Peace, yes please! An information project.In 2008 the Swedish section of WILPF (IKFF, Internationella Kvinnoforbundet for Fred och Frihet) began a long-term project to help high school students gain a deeper understanding of armed conflicts around the globe. We are working with 600 students in three high schools in the Stockholm area.
Together we look into the underlying causes of conflict, initiatives to prevent or resolve these conflicts, peace agreements and the issue of sustainable peace. Recent examples of armed conflicts in the world help to illustrate and clarify the complex picture we aim to provide. We use film clips, slide shows, guest speakers and visits to organizations working in the field of peace and development. These have included the United Nations Association and an accompaniment program working in Hebron.
One of the exercises we use to stimulate discussion is the 'hot seat'. Students sit in chairs in a large circle. A discussion leader reads aloud statements on peace and conflict. [Conflicts in other parts of the world don't concern me, My opinions matter, My work for peace will have an impact, I feel safe ... and so on.] If students agree with the statement they swap chairs. This will usually get the discussion started.

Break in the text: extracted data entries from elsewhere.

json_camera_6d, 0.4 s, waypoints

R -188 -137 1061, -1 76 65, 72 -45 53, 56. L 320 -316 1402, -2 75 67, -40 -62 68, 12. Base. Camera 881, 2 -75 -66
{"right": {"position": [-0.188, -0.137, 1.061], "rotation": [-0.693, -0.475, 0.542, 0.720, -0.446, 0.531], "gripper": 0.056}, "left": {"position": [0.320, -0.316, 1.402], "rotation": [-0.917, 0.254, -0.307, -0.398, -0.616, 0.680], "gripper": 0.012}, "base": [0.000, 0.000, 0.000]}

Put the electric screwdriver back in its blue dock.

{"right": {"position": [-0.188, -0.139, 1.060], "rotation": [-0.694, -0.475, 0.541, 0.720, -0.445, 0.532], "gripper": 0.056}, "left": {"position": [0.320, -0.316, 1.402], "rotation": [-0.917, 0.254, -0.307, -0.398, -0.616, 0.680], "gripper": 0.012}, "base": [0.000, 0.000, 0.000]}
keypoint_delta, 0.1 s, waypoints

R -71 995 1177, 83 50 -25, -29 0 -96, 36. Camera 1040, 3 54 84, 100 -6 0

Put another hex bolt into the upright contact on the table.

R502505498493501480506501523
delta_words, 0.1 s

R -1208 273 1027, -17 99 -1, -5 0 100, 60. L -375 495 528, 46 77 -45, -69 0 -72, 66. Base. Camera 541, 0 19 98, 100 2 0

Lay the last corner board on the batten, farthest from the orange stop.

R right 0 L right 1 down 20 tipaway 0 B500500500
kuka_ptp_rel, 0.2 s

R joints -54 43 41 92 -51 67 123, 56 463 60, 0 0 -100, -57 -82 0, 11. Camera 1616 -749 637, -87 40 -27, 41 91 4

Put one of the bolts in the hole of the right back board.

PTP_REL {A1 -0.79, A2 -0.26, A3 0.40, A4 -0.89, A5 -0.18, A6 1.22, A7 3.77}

In a role-playing exercise, each student gets a note describing a character (for instance, a Palestinian girl in Gaza, or a UN soldier in Afghanistan) and then moves forward or back in response to statements on sense of security.
Our program grew out of a previous project in which we learned that young people seemed to lack general knowledge about armed conflict and security issues. A key reason for this is the media's failure to present armed conflicts in an analytical way that young people can relate to and understand. Instead, the conflicts are typically presented as irrational and isolated events, erupting suddenly out of nowhere.
But we who work with the peace issue on a daily basis know that the outbreak of conflict is often preceded by a lengthy sequence of events and complex underlying causes. This is important to IKFF, in our focus on prevention of armed conflicts. We believe that space must be given for in-depth study of causation.
Moreover, public reporting from communities on the brink of war, armed conflicts, and post-conflict situations often lack adequate gender perspective. Usually, it is the men's story that is told. Women, when mentioned, are not uncommonly presented as passive victims rather than as subjects and actors. IKFF has always acted to highlight the unique and important experiences women have of armed conflicts, and how these can and should be used to create conditions for sustainable peace.
When an armed conflict draws to a close, when the peace agreements are negotiated and structures created for the post-conflict society to function, the media often ceases reporting. This is unfortunate. When a country signs a peace treaty this does not of course automatically mean that all people live in peace and security. It is necessary to rebuild communities and trust among the people.
The consequences of representing conflicts as inexplicable outbreaks without a prelude or an end can be devastating. The lack of deeper conflict analysis spreads ignorance on how to respond appropriately to a conflict. Even worse, it could also spread an unwillingness to act to prevent a conflict--given the impression that it occurs suddenly with no special reason. We present the importance of developing a functional civil society for stability.
The need to adopt a gender perspective when discussing peace, security and conflict in high schools, is extremely important. We have so far, among the students we visited, found that the gender issue does not seem to have high priority in education. Though most questions on why we are focusing on women come from boys, they have also come from teachers. There is a thin line to walk, not to end up in a situation where the discussion focuses on women as victims only and not as active actors. It is obvious that working for peace must go hand in hand with the implementation of gender awareness. But we have a long way to go, since there seems to be a backlash concerning gender issues today.
Students do understand what increased militarization might lead to, and express appreciation over the work IKFF does through this information project. But this does not mean that the question is fully implemented. There is still a clash between those who consider peace missions to be a solely military task, and those who consider peace building as a long-term job to be done by the civil society.
In the long run I am hopeful, and I think that Peace, yes please! is contributing to a wider understanding and perspective on peace and security.
Pia Johansson is the information officer for IKFF.